KINGSFORD — Kingsford's Adam Szabo considers himself a hockey player first and a tennis player second.

Yet, one look at the swing of the reigning Upper Peninsula Division 1 No. 1 singles champ reveals a talent above and beyond the rest of the field. A powerful "flick of the wrist" as he would call it, that most players would envy.

Szabo had it all working for him again Wednesday at the MHSAA Upper Peninsula Division 1 Tennis Finals at Kingsford High School, leading his team to its second U.P. championship in the last three years.

"Adam had it going the whole season. He never let up once," said Szabo's head coach Mark Shanks.

Szabo wrapped up a dominant season, capped by his 6-0, 6-0 victory over Josh Downs of Marquette in the No. 1 singles final. Not only did Szabo go undefeated this season, he didn't drop a set.
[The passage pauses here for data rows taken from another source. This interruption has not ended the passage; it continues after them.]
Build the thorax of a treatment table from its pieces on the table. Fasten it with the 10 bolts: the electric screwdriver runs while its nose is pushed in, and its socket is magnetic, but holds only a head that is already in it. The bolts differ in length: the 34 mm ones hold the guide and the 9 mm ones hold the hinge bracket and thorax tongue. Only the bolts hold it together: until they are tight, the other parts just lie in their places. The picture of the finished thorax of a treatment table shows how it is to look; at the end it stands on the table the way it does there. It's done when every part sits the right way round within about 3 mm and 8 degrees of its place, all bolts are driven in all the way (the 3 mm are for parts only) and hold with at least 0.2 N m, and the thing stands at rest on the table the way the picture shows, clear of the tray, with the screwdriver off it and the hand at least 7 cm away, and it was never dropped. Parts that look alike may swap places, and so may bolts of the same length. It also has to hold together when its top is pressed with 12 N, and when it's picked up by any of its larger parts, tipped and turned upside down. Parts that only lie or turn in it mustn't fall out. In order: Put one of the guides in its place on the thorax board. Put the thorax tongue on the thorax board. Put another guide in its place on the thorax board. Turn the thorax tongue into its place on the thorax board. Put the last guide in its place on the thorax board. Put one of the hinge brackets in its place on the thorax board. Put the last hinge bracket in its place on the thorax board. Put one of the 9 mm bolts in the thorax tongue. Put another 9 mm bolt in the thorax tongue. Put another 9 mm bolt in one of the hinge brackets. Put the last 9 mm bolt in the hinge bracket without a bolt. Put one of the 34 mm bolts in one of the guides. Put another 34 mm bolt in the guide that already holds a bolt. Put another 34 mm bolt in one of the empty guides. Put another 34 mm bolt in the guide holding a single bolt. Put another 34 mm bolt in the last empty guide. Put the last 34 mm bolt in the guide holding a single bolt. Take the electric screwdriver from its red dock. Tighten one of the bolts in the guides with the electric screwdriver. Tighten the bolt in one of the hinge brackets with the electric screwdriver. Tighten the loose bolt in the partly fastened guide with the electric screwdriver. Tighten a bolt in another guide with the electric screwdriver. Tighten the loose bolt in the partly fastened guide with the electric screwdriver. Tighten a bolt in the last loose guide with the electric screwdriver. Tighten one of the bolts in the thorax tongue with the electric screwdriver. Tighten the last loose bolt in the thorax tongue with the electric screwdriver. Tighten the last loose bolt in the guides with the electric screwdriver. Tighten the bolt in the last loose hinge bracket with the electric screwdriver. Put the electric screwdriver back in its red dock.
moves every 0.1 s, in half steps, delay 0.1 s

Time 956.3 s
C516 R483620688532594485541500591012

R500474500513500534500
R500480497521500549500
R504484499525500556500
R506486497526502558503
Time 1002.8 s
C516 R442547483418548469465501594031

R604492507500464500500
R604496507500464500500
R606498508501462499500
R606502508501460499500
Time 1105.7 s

Szabo has only one loss over the last three seasons; Downs has the distinction of putting the lone blemish on Szabo's outstanding career at Kingsford.

It's a loss the Kingsford senior wishes he had back.

"That was a pretty rough match on my part. An off day, you could say," Szabo said of his loss to Downs last season. "I wish I could have that match last year back, but this was a great end to the road. I couldn't have asked for anything better."

Szabo said he holds scholarship offers from several Division II and III colleges to continue his tennis career, but isn't sure that's where his heart is.

"There's some schools talking, but I don't know if I want to," Szabo said. "I don't put a lot of time into this. I might go to college, enlist in the National Guard. I could play; I'm just not sure I want to."

Shanks is certain Szabo was a key part to the Flivvers' resurgence in tennis.

"I've known Adam since he was a second-grader, hanging out at the courts all the time near my house," he said. "I can't take credit for everything he's got; God gave him a lot of gifts, but I was out there to throw him a lot of balls.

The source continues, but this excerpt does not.